Гай улыбнулся. «Как ты, как ты, дорогой мой мальчик».
– А о рисовании она с тобой говорила? – спросил он с любопытством.
Мило на минуту задумался.
– Кажется, говорила. «Выходи из молчания». Она повторяла мне это много раз. «За пределами своего молчания ты обнаружишь много удивительных вещей. Ты услышишь, как поют звезды, Мило. У всего есть свой звук, у всего – от самой маленькой травки до большущих высоких гор». – Мальчик посмотрел на отца и мягко улыбнулся. – Вот почему надо слушать очень-очень внимательно. Тогда можно услышать внутренний звук, также как слышишь обычные звуки ушами. Иногда это похоже на песню, а иногда на… как это. – Он показал на свой рисунок.

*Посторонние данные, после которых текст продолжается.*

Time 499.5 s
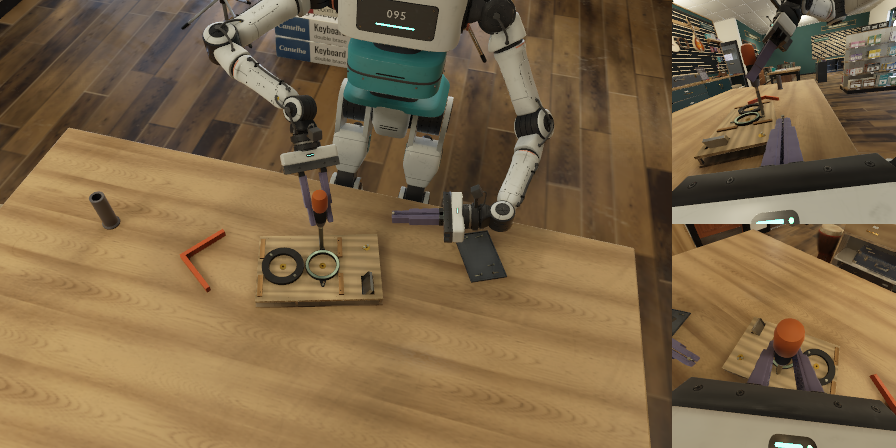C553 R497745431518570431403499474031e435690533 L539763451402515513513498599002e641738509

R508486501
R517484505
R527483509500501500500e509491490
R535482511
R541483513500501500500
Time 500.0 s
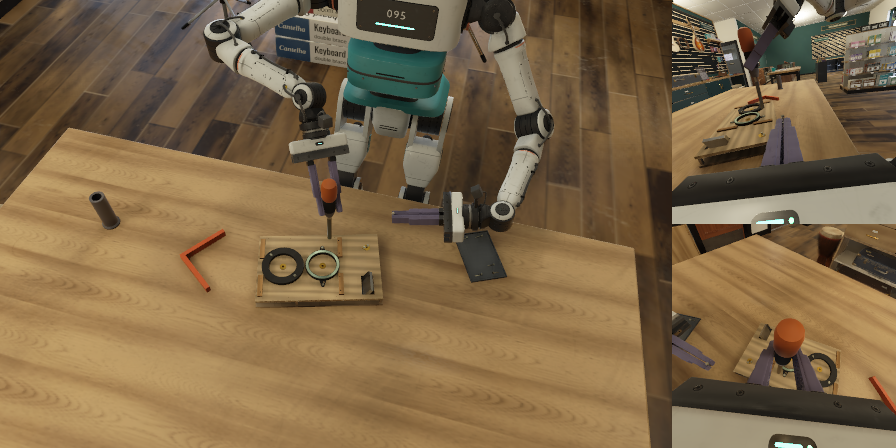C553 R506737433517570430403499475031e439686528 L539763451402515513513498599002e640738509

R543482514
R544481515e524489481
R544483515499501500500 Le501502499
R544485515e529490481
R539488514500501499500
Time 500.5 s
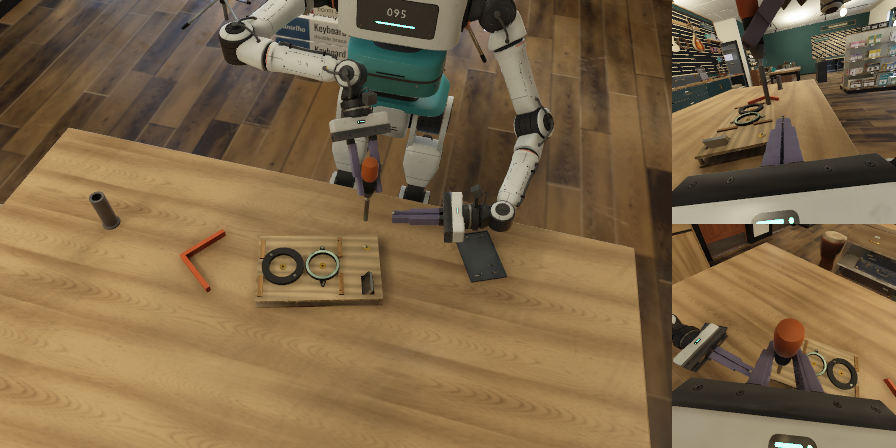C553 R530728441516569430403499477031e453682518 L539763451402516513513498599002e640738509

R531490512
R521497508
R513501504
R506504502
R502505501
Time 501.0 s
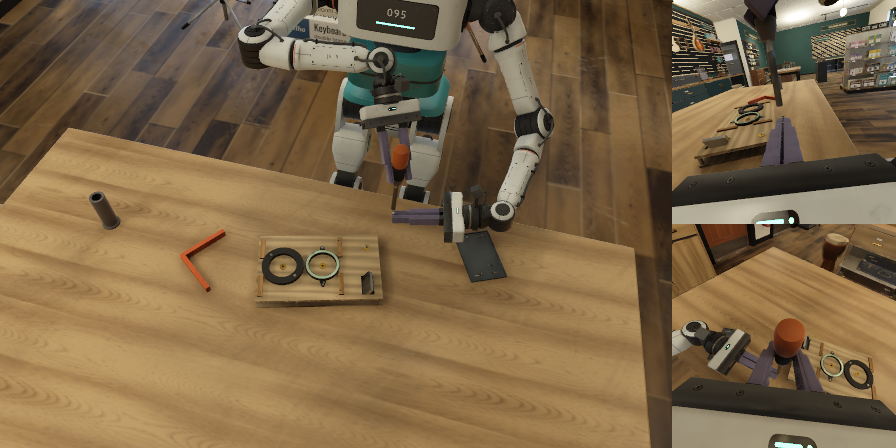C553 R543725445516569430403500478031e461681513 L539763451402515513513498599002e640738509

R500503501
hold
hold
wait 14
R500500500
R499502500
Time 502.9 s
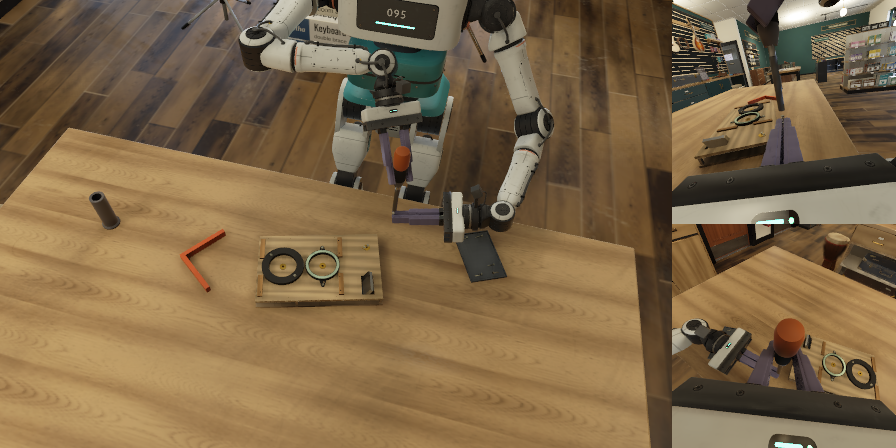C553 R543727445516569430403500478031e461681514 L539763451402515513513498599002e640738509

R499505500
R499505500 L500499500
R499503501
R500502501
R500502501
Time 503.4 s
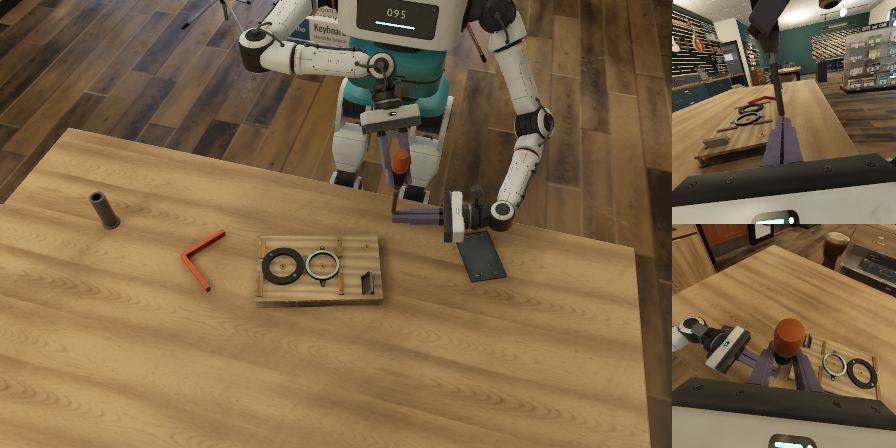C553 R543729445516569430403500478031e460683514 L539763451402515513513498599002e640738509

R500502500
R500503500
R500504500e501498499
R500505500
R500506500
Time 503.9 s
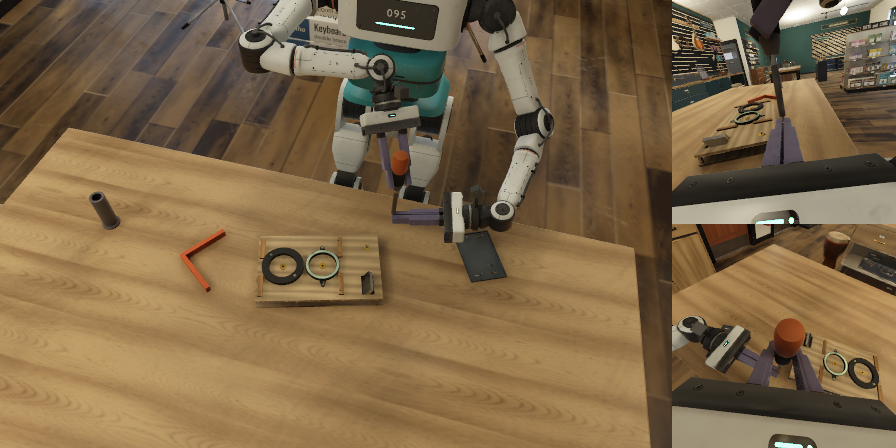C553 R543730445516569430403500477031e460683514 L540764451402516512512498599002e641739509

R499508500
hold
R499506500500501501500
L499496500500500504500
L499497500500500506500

Гай молча смотрел на сына. Переполнявшие его эмоции ошеломили и мешали говорить. Этот пятилетний малыш напомнил Гривзу о чем-то очень важном, но давно-давно забытом.
Сколько же лет прошло с тех пор, когда он сам вышел из молчания и заставил себя интересоваться материальными вещами, но забыл о существовании духовного мира?

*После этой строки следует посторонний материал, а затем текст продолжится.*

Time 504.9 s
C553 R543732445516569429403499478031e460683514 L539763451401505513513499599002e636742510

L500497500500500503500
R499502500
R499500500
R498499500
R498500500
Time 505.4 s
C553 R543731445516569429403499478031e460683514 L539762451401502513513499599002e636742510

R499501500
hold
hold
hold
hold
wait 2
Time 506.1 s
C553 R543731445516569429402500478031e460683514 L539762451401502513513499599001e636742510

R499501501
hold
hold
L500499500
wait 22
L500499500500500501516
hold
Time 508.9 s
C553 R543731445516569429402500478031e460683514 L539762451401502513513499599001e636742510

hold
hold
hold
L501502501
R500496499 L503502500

Много. Слишком много. Способность испытывать подлинные чувства он потерял во время трагедии, произошедшей под Бургасом. Однако появилась Джоанна… и каким-то образом сумела вернуть ему эту способность. Это было так же болезненно, как возвращение чувствительности к онемевшим после ранения членам, но окончание агонии обещало необычайное спокойствие и ощущение счастья.
Проблема, однако, была в том, что агония не прекращалась. Более того, с каждым часом пребывания Джоанны в бессознательном состоянии боль усиливалась, а тревога нарастала.
Гай посмотрел на Майлза и потрепал его по шелковистым волосам.
– Красивый рисунок, – произнес он чуть хрипловатым от подступивших слез голосом. – Очень хороший. Думаю, Майлз, его следует вставить в рамку.
– Не расстраивайся, папа, – сказал мальчик, погладив его по ноге. – Джоджо проснется, и мы все вместе поедем кататься, я на своем Пампкине, а вы на больших лошадях. Поскачем быстро-быстро, как ветер.
Гай кивнул и осторожно усадил сына на колени.
Майлз провел пальчиками по его повлажневшим глазам.
– Джоджо знает, что мы любим ее. Она не оставит нас, как мама.
– Нет, – произнес с усилием Гай, – она нас не бросит.
Майлз, устраиваясь поудобнее, прильнул к его плечу.
– А мама больше никогда не придет, да?